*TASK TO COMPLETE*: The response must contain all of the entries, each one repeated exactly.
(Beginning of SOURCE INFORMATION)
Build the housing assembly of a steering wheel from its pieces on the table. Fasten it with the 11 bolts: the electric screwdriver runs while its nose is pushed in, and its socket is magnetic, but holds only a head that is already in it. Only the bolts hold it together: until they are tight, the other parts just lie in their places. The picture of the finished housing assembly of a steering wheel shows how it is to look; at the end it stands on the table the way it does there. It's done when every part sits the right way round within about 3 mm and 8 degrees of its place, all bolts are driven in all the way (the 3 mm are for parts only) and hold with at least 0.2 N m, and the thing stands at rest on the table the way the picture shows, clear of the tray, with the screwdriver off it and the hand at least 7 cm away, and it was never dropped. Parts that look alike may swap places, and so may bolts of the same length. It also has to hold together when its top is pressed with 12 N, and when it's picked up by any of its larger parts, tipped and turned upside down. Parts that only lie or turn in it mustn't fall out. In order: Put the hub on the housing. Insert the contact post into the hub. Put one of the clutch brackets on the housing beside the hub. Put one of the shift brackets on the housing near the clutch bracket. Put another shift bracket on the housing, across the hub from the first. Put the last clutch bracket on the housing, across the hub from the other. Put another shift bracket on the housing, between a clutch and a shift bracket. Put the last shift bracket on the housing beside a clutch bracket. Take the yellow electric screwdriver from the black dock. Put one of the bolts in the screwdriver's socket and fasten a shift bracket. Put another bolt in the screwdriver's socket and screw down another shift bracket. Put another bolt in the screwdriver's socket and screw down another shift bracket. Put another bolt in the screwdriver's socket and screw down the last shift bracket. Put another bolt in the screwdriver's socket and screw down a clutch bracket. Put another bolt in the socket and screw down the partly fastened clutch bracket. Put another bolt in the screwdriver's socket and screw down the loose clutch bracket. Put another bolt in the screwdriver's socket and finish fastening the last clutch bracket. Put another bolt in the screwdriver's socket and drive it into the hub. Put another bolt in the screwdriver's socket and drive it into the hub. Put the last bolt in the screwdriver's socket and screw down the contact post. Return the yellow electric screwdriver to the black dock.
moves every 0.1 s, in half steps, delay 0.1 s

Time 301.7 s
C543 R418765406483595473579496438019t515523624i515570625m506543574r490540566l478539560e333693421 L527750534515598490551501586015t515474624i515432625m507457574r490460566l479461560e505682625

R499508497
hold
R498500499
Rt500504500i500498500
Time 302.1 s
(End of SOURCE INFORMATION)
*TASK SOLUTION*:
Build the housing assembly of a steering wheel from its pieces on the table. Fasten it with the 11 bolts: the electric screwdriver runs while its nose is pushed in, and its socket is magnetic, but holds only a head that is already in it. Only the bolts hold it together: until they are tight, the other parts just lie in their places. The picture of the finished housing assembly of a steering wheel shows how it is to look; at the end it stands on the table the way it does there. It's done when every part sits the right way round within about 3 mm and 8 degrees of its place, all bolts are driven in all the way (the 3 mm are for parts only) and hold with at least 0.2 N m, and the thing stands at rest on the table the way the picture shows, clear of the tray, with the screwdriver off it and the hand at least 7 cm away, and it was never dropped. Parts that look alike may swap places, and so may bolts of the same length. It also has to hold together when its top is pressed with 12 N, and when it's picked up by any of its larger parts, tipped and turned upside down. Parts that only lie or turn in it mustn't fall out. In order: Put the hub on the housing. Insert the contact post into the hub. Put one of the clutch brackets on the housing beside the hub. Put one of the shift brackets on the housing near the clutch bracket. Put another shift bracket on the housing, across the hub from the first. Put the last clutch bracket on the housing, across the hub from the other. Put another shift bracket on the housing, between a clutch and a shift bracket. Put the last shift bracket on the housing beside a clutch bracket. Take the yellow electric screwdriver from the black dock. Put one of the bolts in the screwdriver's socket and fasten a shift bracket. Put another bolt in the screwdriver's socket and screw down another shift bracket. Put another bolt in the screwdriver's socket and screw down another shift bracket. Put another bolt in the screwdriver's socket and screw down the last shift bracket. Put another bolt in the screwdriver's socket and screw down a clutch bracket. Put another bolt in the socket and screw down the partly fastened clutch bracket. Put another bolt in the screwdriver's socket and screw down the loose clutch bracket. Put another bolt in the screwdriver's socket and finish fastening the last clutch bracket. Put another bolt in the screwdriver's socket and drive it into the hub. Put another bolt in the screwdriver's socket and drive it into the hub. Put the last bolt in the screwdriver's socket and screw down the contact post. Return the yellow electric screwdriver to the black dock.
moves every 0.1 s, in half steps, delay 0.1 s

Time 301.7 s
C543 R418765406483595473579496438019t515523624i515570625m506543574r490540566l478539560e333693421 L527750534515598490551501586015t515474624i515432625m507457574r490460566l479461560e505682625

R499508497
hold
R498500499
Rt500504500i500498500
Time 302.1 s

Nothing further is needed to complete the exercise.